Collapsed variational Bayes for Markov jump processes
Zhang, Boqian, Pan, Jiangwei, Rao, Vinayak A.
Markov jump processes are continuous-time stochastic processes widely used in statistical applications in the natural sciences, and more recently in machine learning. Inference for these models typically proceeds via Markov chain Monte Carlo, and can suffer from various computational challenges. In this work, we propose a novel collapsed variational inference algorithm to address this issue. Our work leverages ideas from discrete-time Markov chains, and exploits a connection between these two through an idea called uniformization.

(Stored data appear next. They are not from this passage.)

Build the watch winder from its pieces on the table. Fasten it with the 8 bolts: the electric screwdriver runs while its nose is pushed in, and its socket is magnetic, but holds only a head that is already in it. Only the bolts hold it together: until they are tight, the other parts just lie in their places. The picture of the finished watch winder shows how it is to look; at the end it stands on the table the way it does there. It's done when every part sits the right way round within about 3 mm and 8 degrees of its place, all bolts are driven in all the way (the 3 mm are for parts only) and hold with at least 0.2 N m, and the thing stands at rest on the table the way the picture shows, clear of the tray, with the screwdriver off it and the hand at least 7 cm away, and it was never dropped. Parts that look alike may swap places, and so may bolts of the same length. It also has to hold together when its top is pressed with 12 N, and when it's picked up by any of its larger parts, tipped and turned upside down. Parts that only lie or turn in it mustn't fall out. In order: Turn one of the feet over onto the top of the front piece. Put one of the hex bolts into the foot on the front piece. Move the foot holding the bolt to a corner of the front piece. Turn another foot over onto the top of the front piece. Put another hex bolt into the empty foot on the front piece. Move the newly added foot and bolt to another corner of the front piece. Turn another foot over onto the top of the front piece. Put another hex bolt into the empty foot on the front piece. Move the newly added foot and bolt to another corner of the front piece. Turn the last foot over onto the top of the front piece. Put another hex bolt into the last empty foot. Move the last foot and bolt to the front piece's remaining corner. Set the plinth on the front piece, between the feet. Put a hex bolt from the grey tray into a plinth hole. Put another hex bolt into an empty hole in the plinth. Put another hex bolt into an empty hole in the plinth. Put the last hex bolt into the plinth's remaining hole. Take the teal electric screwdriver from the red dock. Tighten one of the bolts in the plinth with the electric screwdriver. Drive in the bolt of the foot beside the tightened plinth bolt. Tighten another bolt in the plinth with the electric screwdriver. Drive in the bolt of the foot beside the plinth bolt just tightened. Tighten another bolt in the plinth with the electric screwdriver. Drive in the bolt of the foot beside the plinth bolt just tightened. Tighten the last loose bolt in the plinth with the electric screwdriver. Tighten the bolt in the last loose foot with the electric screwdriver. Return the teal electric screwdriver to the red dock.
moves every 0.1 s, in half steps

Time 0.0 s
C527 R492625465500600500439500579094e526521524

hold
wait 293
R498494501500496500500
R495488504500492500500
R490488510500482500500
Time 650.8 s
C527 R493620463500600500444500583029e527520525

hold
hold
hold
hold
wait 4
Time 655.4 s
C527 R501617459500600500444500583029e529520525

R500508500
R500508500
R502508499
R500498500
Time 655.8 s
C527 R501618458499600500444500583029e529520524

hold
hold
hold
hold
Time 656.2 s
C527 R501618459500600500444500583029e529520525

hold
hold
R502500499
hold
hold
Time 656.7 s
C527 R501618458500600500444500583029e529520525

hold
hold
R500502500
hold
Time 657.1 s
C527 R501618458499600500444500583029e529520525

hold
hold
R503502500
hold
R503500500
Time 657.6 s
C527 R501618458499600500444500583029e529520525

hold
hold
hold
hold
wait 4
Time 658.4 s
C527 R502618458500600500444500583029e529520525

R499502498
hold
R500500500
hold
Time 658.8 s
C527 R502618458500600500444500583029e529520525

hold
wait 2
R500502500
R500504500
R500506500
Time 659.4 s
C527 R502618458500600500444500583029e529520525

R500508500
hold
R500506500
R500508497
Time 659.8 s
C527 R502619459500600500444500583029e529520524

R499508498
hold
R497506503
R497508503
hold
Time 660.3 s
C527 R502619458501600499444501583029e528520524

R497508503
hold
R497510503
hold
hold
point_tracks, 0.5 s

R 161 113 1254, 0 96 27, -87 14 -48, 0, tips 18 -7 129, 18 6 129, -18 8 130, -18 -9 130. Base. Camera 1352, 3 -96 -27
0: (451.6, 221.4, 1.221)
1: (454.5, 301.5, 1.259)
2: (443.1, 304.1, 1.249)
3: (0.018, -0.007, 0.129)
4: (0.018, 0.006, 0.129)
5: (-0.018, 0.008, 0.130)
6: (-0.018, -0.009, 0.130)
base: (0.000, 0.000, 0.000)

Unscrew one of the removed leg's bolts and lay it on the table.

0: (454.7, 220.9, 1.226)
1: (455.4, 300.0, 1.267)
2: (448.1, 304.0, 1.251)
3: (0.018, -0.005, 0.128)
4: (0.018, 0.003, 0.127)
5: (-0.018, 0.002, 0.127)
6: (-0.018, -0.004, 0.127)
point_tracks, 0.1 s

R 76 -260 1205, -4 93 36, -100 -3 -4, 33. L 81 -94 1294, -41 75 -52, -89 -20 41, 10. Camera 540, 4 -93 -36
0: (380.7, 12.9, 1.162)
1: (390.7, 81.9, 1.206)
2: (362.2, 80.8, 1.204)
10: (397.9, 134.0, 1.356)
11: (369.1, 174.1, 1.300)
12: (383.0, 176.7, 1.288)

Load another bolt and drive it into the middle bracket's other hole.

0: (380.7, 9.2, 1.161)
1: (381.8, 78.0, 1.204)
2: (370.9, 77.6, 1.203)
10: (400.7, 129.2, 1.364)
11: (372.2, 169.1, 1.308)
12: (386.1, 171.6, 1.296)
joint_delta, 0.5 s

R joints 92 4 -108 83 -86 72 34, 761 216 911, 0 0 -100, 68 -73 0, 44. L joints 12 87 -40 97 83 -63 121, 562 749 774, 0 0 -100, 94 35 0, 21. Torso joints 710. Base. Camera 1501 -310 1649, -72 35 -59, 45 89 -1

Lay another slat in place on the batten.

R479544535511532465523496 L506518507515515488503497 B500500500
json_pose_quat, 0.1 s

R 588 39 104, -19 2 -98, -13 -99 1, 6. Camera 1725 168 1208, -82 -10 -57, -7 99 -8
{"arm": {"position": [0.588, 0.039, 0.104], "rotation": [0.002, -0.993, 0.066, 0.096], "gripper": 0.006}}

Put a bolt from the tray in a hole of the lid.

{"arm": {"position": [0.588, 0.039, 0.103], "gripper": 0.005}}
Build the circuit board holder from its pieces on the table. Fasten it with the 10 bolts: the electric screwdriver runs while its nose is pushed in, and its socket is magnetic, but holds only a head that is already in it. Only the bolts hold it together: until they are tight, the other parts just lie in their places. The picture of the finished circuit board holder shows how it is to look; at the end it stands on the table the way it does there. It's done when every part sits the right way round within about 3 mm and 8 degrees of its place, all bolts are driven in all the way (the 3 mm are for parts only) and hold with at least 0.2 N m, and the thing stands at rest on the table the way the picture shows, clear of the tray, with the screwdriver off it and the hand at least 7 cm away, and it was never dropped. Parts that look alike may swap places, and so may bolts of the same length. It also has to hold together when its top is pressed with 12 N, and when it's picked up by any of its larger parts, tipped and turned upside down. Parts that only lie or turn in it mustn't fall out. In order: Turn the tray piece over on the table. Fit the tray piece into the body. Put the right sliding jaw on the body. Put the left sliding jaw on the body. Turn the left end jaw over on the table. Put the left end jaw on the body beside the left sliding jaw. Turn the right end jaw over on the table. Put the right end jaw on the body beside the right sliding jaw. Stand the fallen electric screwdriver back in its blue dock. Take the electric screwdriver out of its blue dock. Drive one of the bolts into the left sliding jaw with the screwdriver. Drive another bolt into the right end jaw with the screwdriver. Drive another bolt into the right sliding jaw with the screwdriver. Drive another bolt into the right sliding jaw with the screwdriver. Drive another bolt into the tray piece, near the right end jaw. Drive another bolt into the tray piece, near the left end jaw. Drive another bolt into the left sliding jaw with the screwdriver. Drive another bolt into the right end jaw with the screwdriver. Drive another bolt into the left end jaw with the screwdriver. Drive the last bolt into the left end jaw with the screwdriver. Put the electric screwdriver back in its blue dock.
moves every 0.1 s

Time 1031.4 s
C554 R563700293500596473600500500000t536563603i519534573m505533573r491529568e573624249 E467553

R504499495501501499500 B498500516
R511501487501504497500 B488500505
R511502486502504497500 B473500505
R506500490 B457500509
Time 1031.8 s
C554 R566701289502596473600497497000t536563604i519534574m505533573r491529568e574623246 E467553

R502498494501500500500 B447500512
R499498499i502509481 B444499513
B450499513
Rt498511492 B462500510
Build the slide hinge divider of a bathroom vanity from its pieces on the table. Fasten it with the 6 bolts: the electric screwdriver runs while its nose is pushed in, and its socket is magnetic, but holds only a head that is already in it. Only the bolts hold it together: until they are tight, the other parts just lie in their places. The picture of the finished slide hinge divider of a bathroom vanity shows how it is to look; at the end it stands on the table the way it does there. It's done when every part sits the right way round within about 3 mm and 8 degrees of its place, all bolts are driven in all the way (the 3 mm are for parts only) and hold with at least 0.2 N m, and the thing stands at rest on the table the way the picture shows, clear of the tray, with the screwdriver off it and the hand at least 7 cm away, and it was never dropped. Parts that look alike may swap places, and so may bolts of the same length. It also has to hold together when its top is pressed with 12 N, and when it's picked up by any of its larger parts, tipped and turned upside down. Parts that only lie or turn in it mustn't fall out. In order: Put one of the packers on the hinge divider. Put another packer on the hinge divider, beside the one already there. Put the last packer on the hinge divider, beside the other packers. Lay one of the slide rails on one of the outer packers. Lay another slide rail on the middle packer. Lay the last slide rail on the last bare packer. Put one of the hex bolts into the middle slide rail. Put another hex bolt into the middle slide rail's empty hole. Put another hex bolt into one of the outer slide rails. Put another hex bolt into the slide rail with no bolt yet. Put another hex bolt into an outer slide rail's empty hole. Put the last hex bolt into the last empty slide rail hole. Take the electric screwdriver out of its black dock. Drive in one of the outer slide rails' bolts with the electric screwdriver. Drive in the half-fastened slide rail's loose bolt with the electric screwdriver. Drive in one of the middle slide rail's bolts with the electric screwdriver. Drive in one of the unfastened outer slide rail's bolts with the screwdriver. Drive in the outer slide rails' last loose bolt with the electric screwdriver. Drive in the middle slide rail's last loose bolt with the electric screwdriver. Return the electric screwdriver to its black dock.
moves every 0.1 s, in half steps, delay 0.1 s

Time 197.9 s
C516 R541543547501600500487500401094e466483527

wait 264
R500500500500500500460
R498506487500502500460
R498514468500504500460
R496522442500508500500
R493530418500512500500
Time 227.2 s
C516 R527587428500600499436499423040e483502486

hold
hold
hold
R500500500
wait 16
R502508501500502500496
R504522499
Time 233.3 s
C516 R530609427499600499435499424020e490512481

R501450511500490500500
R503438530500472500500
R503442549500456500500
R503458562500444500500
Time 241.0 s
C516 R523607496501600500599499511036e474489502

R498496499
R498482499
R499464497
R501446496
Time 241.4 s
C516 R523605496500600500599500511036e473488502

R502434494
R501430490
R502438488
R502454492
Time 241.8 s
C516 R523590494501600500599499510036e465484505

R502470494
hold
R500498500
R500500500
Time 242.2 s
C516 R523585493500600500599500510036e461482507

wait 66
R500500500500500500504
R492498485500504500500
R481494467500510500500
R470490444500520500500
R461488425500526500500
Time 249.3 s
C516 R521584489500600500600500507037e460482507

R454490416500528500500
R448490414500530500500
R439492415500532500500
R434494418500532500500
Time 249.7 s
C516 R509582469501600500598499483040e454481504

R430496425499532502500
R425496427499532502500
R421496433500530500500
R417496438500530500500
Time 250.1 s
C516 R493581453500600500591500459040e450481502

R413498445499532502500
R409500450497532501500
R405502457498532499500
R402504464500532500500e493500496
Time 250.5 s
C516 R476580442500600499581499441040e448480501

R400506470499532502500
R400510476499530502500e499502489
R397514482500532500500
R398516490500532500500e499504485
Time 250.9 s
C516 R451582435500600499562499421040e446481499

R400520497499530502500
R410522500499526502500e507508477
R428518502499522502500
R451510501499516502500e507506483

Our algorithm proceeds by marginalizing out the parameters of the Markov jump process, and then approximating the distribution over the trajectory with a factored distribution over segments of a piecewise-constant function. Unlike MCMC schemes that marginalize out transition times of a piecewise-constant process, our scheme optimizes the discretization of time, resulting in significant computational savings. We apply our ideas to synthetic data as well as a dataset of check-in recordings, where we demonstrate superior performance over state-of-the-art MCMC methods.